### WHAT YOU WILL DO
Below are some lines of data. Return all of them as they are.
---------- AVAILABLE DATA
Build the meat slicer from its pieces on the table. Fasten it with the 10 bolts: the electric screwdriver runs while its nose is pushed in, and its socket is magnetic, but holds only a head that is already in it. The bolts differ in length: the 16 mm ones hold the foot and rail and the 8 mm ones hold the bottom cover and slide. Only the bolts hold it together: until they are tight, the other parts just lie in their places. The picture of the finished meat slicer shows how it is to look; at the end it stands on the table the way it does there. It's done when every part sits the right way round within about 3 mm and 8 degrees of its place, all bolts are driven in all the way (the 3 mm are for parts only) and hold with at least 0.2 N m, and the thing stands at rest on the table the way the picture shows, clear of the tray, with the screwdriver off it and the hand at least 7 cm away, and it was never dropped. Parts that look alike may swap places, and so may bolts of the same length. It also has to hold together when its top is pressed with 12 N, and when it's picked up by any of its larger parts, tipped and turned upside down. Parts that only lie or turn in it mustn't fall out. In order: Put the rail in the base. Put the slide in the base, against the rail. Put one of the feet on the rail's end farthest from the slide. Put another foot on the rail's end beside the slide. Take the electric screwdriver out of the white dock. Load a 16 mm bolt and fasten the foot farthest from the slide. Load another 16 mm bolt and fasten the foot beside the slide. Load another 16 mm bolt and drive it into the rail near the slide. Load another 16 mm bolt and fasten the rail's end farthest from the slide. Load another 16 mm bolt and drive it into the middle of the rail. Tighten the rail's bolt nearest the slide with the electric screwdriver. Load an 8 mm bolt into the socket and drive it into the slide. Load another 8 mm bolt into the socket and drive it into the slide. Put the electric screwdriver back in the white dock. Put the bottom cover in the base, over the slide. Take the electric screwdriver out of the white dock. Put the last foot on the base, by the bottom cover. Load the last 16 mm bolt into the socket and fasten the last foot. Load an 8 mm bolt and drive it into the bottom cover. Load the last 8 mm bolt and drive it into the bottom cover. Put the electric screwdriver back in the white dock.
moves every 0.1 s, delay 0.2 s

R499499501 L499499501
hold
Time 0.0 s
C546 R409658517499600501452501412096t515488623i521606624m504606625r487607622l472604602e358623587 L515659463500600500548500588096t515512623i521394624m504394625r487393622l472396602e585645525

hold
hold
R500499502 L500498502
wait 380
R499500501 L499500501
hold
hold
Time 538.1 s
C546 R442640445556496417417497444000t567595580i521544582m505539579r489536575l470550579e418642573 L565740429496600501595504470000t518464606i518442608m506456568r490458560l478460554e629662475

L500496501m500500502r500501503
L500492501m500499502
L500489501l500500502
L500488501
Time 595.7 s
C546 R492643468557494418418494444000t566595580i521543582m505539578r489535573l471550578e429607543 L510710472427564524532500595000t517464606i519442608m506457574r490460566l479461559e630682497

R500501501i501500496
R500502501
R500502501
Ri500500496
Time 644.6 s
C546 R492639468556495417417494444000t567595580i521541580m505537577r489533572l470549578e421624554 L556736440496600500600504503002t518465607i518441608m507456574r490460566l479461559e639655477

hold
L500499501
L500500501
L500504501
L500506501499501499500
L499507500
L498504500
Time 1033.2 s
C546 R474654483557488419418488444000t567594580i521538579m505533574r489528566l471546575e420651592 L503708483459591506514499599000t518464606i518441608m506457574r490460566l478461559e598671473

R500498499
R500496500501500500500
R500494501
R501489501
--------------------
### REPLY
Build the meat slicer from its pieces on the table. Fasten it with the 10 bolts: the electric screwdriver runs while its nose is pushed in, and its socket is magnetic, but holds only a head that is already in it. The bolts differ in length: the 16 mm ones hold the foot and rail and the 8 mm ones hold the bottom cover and slide. Only the bolts hold it together: until they are tight, the other parts just lie in their places. The picture of the finished meat slicer shows how it is to look; at the end it stands on the table the way it does there. It's done when every part sits the right way round within about 3 mm and 8 degrees of its place, all bolts are driven in all the way (the 3 mm are for parts only) and hold with at least 0.2 N m, and the thing stands at rest on the table the way the picture shows, clear of the tray, with the screwdriver off it and the hand at least 7 cm away, and it was never dropped. Parts that look alike may swap places, and so may bolts of the same length. It also has to hold together when its top is pressed with 12 N, and when it's picked up by any of its larger parts, tipped and turned upside down. Parts that only lie or turn in it mustn't fall out. In order: Put the rail in the base. Put the slide in the base, against the rail. Put one of the feet on the rail's end farthest from the slide. Put another foot on the rail's end beside the slide. Take the electric screwdriver out of the white dock. Load a 16 mm bolt and fasten the foot farthest from the slide. Load another 16 mm bolt and fasten the foot beside the slide. Load another 16 mm bolt and drive it into the rail near the slide. Load another 16 mm bolt and fasten the rail's end farthest from the slide. Load another 16 mm bolt and drive it into the middle of the rail. Tighten the rail's bolt nearest the slide with the electric screwdriver. Load an 8 mm bolt into the socket and drive it into the slide. Load another 8 mm bolt into the socket and drive it into the slide. Put the electric screwdriver back in the white dock. Put the bottom cover in the base, over the slide. Take the electric screwdriver out of the white dock. Put the last foot on the base, by the bottom cover. Load the last 16 mm bolt into the socket and fasten the last foot. Load an 8 mm bolt and drive it into the bottom cover. Load the last 8 mm bolt and drive it into the bottom cover. Put the electric screwdriver back in the white dock.
moves every 0.1 s, delay 0.2 s

R499499501 L499499501
hold
Time 0.0 s
C546 R409658517499600501452501412096t515488623i521606624m504606625r487607622l472604602e358623587 L515659463500600500548500588096t515512623i521394624m504394625r487393622l472396602e585645525

hold
hold
R500499502 L500498502
wait 380
R499500501 L499500501
hold
hold
Time 538.1 s
C546 R442640445556496417417497444000t567595580i521544582m505539579r489536575l470550579e418642573 L565740429496600501595504470000t518464606i518442608m506456568r490458560l478460554e629662475

L500496501m500500502r500501503
L500492501m500499502
L500489501l500500502
L500488501
Time 595.7 s
C546 R492643468557494418418494444000t566595580i521543582m505539578r489535573l471550578e429607543 L510710472427564524532500595000t517464606i519442608m506457574r490460566l479461559e630682497

R500501501i501500496
R500502501
R500502501
Ri500500496
Time 644.6 s
C546 R492639468556495417417494444000t567595580i521541580m505537577r489533572l470549578e421624554 L556736440496600500600504503002t518465607i518441608m507456574r490460566l479461559e639655477

hold
L500499501
L500500501
L500504501
L500506501499501499500
L499507500
L498504500
Time 1033.2 s
C546 R474654483557488419418488444000t567594580i521538579m505533574r489528566l471546575e420651592 L503708483459591506514499599000t518464606i518441608m506457574r490460566l478461559e598671473

R500498499
R500496500501500500500
R500494501
R501489501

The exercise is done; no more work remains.